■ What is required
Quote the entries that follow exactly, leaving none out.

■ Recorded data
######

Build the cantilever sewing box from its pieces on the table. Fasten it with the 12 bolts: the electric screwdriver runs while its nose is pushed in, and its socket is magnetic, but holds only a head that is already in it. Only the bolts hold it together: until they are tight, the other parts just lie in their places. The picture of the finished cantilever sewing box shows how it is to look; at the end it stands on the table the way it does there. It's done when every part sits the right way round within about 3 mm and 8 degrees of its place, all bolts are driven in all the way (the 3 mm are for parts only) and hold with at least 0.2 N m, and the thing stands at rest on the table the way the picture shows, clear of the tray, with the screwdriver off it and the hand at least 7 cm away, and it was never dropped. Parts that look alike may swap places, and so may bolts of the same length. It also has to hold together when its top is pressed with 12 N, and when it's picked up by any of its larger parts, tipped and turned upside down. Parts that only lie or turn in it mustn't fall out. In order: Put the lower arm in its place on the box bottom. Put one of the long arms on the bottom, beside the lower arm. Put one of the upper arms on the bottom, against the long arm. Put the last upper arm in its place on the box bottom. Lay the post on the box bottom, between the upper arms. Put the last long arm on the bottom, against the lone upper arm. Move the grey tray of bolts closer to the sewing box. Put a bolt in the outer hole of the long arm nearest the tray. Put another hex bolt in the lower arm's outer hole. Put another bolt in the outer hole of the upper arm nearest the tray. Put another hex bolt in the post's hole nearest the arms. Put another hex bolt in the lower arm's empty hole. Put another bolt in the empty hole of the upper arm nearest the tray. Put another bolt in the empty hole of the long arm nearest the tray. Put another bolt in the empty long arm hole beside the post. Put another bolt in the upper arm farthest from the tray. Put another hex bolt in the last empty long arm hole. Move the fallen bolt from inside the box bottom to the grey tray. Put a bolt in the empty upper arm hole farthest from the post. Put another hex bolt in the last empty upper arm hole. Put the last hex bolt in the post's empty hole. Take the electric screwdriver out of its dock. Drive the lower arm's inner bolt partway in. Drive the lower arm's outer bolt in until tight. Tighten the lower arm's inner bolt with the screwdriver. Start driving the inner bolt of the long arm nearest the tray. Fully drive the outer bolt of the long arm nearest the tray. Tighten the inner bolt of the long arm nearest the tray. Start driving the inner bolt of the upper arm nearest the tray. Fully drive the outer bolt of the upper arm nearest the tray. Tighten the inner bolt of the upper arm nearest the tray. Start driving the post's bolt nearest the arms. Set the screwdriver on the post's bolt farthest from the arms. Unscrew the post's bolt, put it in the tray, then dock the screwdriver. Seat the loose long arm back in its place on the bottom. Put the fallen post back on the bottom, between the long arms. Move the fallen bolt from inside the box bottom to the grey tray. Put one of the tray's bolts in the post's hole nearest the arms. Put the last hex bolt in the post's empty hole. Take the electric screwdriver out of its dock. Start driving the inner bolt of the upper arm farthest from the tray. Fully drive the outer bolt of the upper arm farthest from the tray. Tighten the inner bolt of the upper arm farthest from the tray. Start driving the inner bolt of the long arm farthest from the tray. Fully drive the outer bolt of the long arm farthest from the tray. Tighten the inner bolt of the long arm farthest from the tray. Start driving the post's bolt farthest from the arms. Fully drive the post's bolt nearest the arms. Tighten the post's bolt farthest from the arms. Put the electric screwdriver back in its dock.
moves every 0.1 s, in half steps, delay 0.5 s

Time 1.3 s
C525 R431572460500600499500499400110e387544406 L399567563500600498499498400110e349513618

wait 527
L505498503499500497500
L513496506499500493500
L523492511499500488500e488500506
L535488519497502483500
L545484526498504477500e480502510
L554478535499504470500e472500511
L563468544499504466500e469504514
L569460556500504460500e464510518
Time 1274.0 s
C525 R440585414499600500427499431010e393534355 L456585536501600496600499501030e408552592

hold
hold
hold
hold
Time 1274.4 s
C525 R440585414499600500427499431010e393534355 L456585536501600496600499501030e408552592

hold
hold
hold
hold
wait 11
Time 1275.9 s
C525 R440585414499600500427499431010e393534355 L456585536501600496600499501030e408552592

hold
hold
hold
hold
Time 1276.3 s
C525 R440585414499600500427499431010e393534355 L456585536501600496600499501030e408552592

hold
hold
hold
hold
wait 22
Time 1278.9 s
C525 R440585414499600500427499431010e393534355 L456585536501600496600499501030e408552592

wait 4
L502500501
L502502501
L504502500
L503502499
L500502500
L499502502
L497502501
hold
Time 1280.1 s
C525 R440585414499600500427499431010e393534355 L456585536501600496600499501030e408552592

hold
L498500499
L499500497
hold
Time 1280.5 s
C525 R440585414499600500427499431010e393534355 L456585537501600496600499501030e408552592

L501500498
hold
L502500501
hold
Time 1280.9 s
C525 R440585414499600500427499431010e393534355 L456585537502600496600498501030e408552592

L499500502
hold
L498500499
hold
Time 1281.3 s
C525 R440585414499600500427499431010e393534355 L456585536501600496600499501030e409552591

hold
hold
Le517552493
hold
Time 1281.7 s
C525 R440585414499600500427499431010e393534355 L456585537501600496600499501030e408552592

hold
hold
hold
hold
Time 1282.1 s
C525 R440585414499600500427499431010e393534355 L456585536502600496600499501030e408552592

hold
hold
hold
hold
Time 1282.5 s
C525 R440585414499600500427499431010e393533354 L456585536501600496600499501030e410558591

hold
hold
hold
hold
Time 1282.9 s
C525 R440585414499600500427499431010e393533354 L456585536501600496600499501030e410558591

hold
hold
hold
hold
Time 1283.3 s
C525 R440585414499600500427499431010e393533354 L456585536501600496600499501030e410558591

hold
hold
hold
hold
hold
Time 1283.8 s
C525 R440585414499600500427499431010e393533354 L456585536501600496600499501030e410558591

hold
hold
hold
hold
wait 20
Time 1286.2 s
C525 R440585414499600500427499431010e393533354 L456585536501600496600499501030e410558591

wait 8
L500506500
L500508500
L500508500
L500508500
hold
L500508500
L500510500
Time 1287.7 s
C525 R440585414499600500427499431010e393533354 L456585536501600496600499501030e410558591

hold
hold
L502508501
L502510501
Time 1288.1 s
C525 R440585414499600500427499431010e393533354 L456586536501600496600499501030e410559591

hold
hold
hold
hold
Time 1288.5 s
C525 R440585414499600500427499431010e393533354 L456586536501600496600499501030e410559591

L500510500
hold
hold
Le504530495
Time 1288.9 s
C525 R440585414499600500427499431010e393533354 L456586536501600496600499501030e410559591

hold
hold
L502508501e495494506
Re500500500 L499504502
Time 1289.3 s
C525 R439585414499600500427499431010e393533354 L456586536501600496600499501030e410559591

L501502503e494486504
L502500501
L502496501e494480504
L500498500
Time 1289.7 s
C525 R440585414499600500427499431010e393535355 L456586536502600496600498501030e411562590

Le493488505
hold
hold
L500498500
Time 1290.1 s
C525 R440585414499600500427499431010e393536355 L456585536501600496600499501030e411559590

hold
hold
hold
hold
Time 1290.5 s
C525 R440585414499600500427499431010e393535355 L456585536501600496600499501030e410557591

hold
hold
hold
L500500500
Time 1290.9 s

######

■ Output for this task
Build the cantilever sewing box from its pieces on the table. Fasten it with the 12 bolts: the electric screwdriver runs while its nose is pushed in, and its socket is magnetic, but holds only a head that is already in it. Only the bolts hold it together: until they are tight, the other parts just lie in their places. The picture of the finished cantilever sewing box shows how it is to look; at the end it stands on the table the way it does there. It's done when every part sits the right way round within about 3 mm and 8 degrees of its place, all bolts are driven in all the way (the 3 mm are for parts only) and hold with at least 0.2 N m, and the thing stands at rest on the table the way the picture shows, clear of the tray, with the screwdriver off it and the hand at least 7 cm away, and it was never dropped. Parts that look alike may swap places, and so may bolts of the same length. It also has to hold together when its top is pressed with 12 N, and when it's picked up by any of its larger parts, tipped and turned upside down. Parts that only lie or turn in it mustn't fall out. In order: Put the lower arm in its place on the box bottom. Put one of the long arms on the bottom, beside the lower arm. Put one of the upper arms on the bottom, against the long arm. Put the last upper arm in its place on the box bottom. Lay the post on the box bottom, between the upper arms. Put the last long arm on the bottom, against the lone upper arm. Move the grey tray of bolts closer to the sewing box. Put a bolt in the outer hole of the long arm nearest the tray. Put another hex bolt in the lower arm's outer hole. Put another bolt in the outer hole of the upper arm nearest the tray. Put another hex bolt in the post's hole nearest the arms. Put another hex bolt in the lower arm's empty hole. Put another bolt in the empty hole of the upper arm nearest the tray. Put another bolt in the empty hole of the long arm nearest the tray. Put another bolt in the empty long arm hole beside the post. Put another bolt in the upper arm farthest from the tray. Put another hex bolt in the last empty long arm hole. Move the fallen bolt from inside the box bottom to the grey tray. Put a bolt in the empty upper arm hole farthest from the post. Put another hex bolt in the last empty upper arm hole. Put the last hex bolt in the post's empty hole. Take the electric screwdriver out of its dock. Drive the lower arm's inner bolt partway in. Drive the lower arm's outer bolt in until tight. Tighten the lower arm's inner bolt with the screwdriver. Start driving the inner bolt of the long arm nearest the tray. Fully drive the outer bolt of the long arm nearest the tray. Tighten the inner bolt of the long arm nearest the tray. Start driving the inner bolt of the upper arm nearest the tray. Fully drive the outer bolt of the upper arm nearest the tray. Tighten the inner bolt of the upper arm nearest the tray. Start driving the post's bolt nearest the arms. Set the screwdriver on the post's bolt farthest from the arms. Unscrew the post's bolt, put it in the tray, then dock the screwdriver. Seat the loose long arm back in its place on the bottom. Put the fallen post back on the bottom, between the long arms. Move the fallen bolt from inside the box bottom to the grey tray. Put one of the tray's bolts in the post's hole nearest the arms. Put the last hex bolt in the post's empty hole. Take the electric screwdriver out of its dock. Start driving the inner bolt of the upper arm farthest from the tray. Fully drive the outer bolt of the upper arm farthest from the tray. Tighten the inner bolt of the upper arm farthest from the tray. Start driving the inner bolt of the long arm farthest from the tray. Fully drive the outer bolt of the long arm farthest from the tray. Tighten the inner bolt of the long arm farthest from the tray. Start driving the post's bolt farthest from the arms. Fully drive the post's bolt nearest the arms. Tighten the post's bolt farthest from the arms. Put the electric screwdriver back in its dock.
moves every 0.1 s, in half steps, delay 0.5 s

Time 1.3 s
C525 R431572460500600499500499400110e387544406 L399567563500600498499498400110e349513618

wait 527
L505498503499500497500
L513496506499500493500
L523492511499500488500e488500506
L535488519497502483500
L545484526498504477500e480502510
L554478535499504470500e472500511
L563468544499504466500e469504514
L569460556500504460500e464510518
Time 1274.0 s
C525 R440585414499600500427499431010e393534355 L456585536501600496600499501030e408552592

hold
hold
hold
hold
Time 1274.4 s
C525 R440585414499600500427499431010e393534355 L456585536501600496600499501030e408552592

hold
hold
hold
hold
wait 11
Time 1275.9 s
C525 R440585414499600500427499431010e393534355 L456585536501600496600499501030e408552592

hold
hold
hold
hold
Time 1276.3 s
C525 R440585414499600500427499431010e393534355 L456585536501600496600499501030e408552592

hold
hold
hold
hold
wait 22
Time 1278.9 s
C525 R440585414499600500427499431010e393534355 L456585536501600496600499501030e408552592

wait 4
L502500501
L502502501
L504502500
L503502499
L500502500
L499502502
L497502501
hold
Time 1280.1 s
C525 R440585414499600500427499431010e393534355 L456585536501600496600499501030e408552592

hold
L498500499
L499500497
hold
Time 1280.5 s
C525 R440585414499600500427499431010e393534355 L456585537501600496600499501030e408552592

L501500498
hold
L502500501
hold
Time 1280.9 s
C525 R440585414499600500427499431010e393534355 L456585537502600496600498501030e408552592

L499500502
hold
L498500499
hold
Time 1281.3 s
C525 R440585414499600500427499431010e393534355 L456585536501600496600499501030e409552591

hold
hold
Le517552493
hold
Time 1281.7 s
C525 R440585414499600500427499431010e393534355 L456585537501600496600499501030e408552592

hold
hold
hold
hold
Time 1282.1 s
C525 R440585414499600500427499431010e393534355 L456585536502600496600499501030e408552592

hold
hold
hold
hold
Time 1282.5 s
C525 R440585414499600500427499431010e393533354 L456585536501600496600499501030e410558591

hold
hold
hold
hold
Time 1282.9 s
C525 R440585414499600500427499431010e393533354 L456585536501600496600499501030e410558591

hold
hold
hold
hold
Time 1283.3 s
C525 R440585414499600500427499431010e393533354 L456585536501600496600499501030e410558591

hold
hold
hold
hold
hold
Time 1283.8 s
C525 R440585414499600500427499431010e393533354 L456585536501600496600499501030e410558591

hold
hold
hold
hold
wait 20
Time 1286.2 s
C525 R440585414499600500427499431010e393533354 L456585536501600496600499501030e410558591

wait 8
L500506500
L500508500
L500508500
L500508500
hold
L500508500
L500510500
Time 1287.7 s
C525 R440585414499600500427499431010e393533354 L456585536501600496600499501030e410558591

hold
hold
L502508501
L502510501
Time 1288.1 s
C525 R440585414499600500427499431010e393533354 L456586536501600496600499501030e410559591

hold
hold
hold
hold
Time 1288.5 s
C525 R440585414499600500427499431010e393533354 L456586536501600496600499501030e410559591

L500510500
hold
hold
Le504530495
Time 1288.9 s
C525 R440585414499600500427499431010e393533354 L456586536501600496600499501030e410559591

hold
hold
L502508501e495494506
Re500500500 L499504502
Time 1289.3 s
C525 R439585414499600500427499431010e393533354 L456586536501600496600499501030e410559591

L501502503e494486504
L502500501
L502496501e494480504
L500498500
Time 1289.7 s
C525 R440585414499600500427499431010e393535355 L456586536502600496600498501030e411562590

Le493488505
hold
hold
L500498500
Time 1290.1 s
C525 R440585414499600500427499431010e393536355 L456585536501600496600499501030e411559590

hold
hold
hold
hold
Time 1290.5 s
C525 R440585414499600500427499431010e393535355 L456585536501600496600499501030e410557591

hold
hold
hold
L500500500
Time 1290.9 s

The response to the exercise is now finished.